I am sitting here typing with one foot elevated on a bag of frozen blueberries. My butt is resting on frozen corn kernels. Over my elbow is a wine sleeve, typically used to quickly cool down a bottle of vino. My elbow is now replacing wine. How sad. I am in pain. I fell.

But the bigger story is this: I fell while holding Emmett.

It happened yesterday afternoon. I was carrying him down our stairs. I always wear my indoor crocs around the house because my feet get cold; I hate to think of walking on dirt (cue the cleaning obsession) and most importantly, for traction. But yesterday I came in with both kids and just slipped my sneakers off, leaving my socks on.
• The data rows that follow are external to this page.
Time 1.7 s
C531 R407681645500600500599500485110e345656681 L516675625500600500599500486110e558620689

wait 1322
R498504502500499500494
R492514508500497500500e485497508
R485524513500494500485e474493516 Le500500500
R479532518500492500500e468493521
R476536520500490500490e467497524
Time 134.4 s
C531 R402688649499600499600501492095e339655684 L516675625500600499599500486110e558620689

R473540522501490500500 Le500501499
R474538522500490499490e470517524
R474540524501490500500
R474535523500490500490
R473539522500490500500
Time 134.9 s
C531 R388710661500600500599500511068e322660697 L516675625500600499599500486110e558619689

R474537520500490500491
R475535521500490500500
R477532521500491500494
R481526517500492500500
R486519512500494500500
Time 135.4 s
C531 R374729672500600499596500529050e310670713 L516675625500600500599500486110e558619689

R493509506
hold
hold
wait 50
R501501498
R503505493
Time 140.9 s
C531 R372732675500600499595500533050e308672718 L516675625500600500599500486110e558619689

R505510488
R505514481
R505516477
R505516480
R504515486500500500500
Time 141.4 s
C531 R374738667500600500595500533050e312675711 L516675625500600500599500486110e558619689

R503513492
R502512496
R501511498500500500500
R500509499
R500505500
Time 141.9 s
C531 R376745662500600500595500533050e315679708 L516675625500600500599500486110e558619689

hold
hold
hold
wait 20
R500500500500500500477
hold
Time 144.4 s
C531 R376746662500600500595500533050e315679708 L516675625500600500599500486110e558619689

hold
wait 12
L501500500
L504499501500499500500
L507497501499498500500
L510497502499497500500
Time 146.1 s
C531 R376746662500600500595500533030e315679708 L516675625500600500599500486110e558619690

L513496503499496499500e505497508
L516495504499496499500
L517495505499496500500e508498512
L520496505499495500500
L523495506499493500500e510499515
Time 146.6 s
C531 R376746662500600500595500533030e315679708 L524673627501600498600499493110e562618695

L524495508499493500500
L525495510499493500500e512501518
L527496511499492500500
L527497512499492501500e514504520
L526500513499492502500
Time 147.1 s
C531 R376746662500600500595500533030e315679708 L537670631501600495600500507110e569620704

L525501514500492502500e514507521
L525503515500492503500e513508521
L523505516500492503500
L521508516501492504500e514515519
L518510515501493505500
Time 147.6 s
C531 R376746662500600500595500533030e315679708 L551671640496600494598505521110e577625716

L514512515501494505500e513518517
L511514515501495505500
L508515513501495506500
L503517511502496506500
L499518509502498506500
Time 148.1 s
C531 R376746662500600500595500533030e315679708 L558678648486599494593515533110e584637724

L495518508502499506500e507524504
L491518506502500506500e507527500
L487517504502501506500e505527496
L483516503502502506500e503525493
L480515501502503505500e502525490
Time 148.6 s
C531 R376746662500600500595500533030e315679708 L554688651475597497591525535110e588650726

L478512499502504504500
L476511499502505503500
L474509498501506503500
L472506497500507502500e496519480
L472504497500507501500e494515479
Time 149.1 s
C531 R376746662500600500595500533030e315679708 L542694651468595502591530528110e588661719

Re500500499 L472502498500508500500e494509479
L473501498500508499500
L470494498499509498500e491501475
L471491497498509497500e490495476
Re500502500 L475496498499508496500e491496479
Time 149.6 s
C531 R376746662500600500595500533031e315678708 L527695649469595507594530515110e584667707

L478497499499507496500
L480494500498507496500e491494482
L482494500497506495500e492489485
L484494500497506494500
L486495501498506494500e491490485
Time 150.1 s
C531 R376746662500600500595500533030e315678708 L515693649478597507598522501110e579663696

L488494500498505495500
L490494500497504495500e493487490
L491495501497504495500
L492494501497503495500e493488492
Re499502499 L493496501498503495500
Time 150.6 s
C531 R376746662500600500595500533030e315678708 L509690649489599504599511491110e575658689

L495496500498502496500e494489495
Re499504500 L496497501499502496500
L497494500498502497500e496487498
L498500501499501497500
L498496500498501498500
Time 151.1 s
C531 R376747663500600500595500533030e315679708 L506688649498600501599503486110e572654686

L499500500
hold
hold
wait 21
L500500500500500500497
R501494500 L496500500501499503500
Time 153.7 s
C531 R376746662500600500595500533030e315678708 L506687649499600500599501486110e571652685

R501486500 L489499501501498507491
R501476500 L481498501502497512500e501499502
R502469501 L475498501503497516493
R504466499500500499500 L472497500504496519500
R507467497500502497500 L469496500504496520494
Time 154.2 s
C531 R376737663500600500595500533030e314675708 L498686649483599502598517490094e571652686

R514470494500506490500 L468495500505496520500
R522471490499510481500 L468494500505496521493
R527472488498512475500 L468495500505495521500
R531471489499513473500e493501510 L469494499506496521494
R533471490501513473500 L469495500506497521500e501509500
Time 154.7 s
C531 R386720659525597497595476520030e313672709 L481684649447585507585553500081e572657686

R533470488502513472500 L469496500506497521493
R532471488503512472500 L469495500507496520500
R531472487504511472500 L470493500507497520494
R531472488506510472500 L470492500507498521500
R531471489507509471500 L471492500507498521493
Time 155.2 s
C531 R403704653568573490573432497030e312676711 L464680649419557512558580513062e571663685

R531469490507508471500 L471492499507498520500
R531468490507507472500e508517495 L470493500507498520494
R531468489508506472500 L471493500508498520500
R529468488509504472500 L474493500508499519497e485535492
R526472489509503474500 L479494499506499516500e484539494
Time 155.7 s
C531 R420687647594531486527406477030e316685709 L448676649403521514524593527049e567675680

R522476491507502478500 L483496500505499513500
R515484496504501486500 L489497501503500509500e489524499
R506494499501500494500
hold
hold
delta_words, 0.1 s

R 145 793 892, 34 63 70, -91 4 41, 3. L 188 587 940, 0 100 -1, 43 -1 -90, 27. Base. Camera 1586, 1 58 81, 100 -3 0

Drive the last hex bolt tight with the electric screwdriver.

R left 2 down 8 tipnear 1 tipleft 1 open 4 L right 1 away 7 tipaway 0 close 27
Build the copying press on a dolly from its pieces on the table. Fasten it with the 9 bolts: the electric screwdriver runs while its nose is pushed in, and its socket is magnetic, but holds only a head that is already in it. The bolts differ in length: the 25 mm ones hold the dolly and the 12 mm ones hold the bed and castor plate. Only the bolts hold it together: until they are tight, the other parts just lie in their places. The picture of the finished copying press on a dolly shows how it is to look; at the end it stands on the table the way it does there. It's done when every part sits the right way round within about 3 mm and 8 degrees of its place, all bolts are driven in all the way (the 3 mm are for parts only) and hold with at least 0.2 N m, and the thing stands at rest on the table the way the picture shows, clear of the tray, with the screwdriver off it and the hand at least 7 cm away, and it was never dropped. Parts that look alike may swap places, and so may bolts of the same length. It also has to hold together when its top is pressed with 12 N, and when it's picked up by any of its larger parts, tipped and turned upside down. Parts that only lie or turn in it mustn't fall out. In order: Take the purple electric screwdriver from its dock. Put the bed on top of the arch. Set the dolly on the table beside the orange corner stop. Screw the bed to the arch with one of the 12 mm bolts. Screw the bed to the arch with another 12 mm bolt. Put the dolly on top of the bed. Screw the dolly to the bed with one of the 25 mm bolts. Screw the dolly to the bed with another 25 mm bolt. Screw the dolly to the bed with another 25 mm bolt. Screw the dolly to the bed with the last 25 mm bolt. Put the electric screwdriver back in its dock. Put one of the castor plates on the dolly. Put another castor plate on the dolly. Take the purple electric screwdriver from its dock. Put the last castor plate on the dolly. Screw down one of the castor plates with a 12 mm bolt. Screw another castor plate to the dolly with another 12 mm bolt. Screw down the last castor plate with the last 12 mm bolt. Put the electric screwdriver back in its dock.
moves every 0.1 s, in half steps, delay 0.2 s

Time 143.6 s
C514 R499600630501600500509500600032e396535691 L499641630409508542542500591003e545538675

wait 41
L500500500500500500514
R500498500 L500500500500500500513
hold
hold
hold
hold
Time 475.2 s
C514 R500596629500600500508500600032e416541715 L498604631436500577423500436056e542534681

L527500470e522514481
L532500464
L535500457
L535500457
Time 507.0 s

I was on the fourth step up from our brick landing when my feet simply gave out from under me. Our floors were recently polished, so they must be extra slick. Emmett was in my right arm, against the banister. Fia was at the bottom. As I felt myself falling, I pulled him tight into the crux of my side, falling hard on my elbow (the one that was holding him) and on my tailbone. My left hand went out to the wall to try and slow the fall. Somehow my left foot got jumbled up in the mess too. In the three seconds or less this all happened, so much went through my mind. All about Emmett of course. The theme of thoughts: “Oh god, please don’t let him get hurt.”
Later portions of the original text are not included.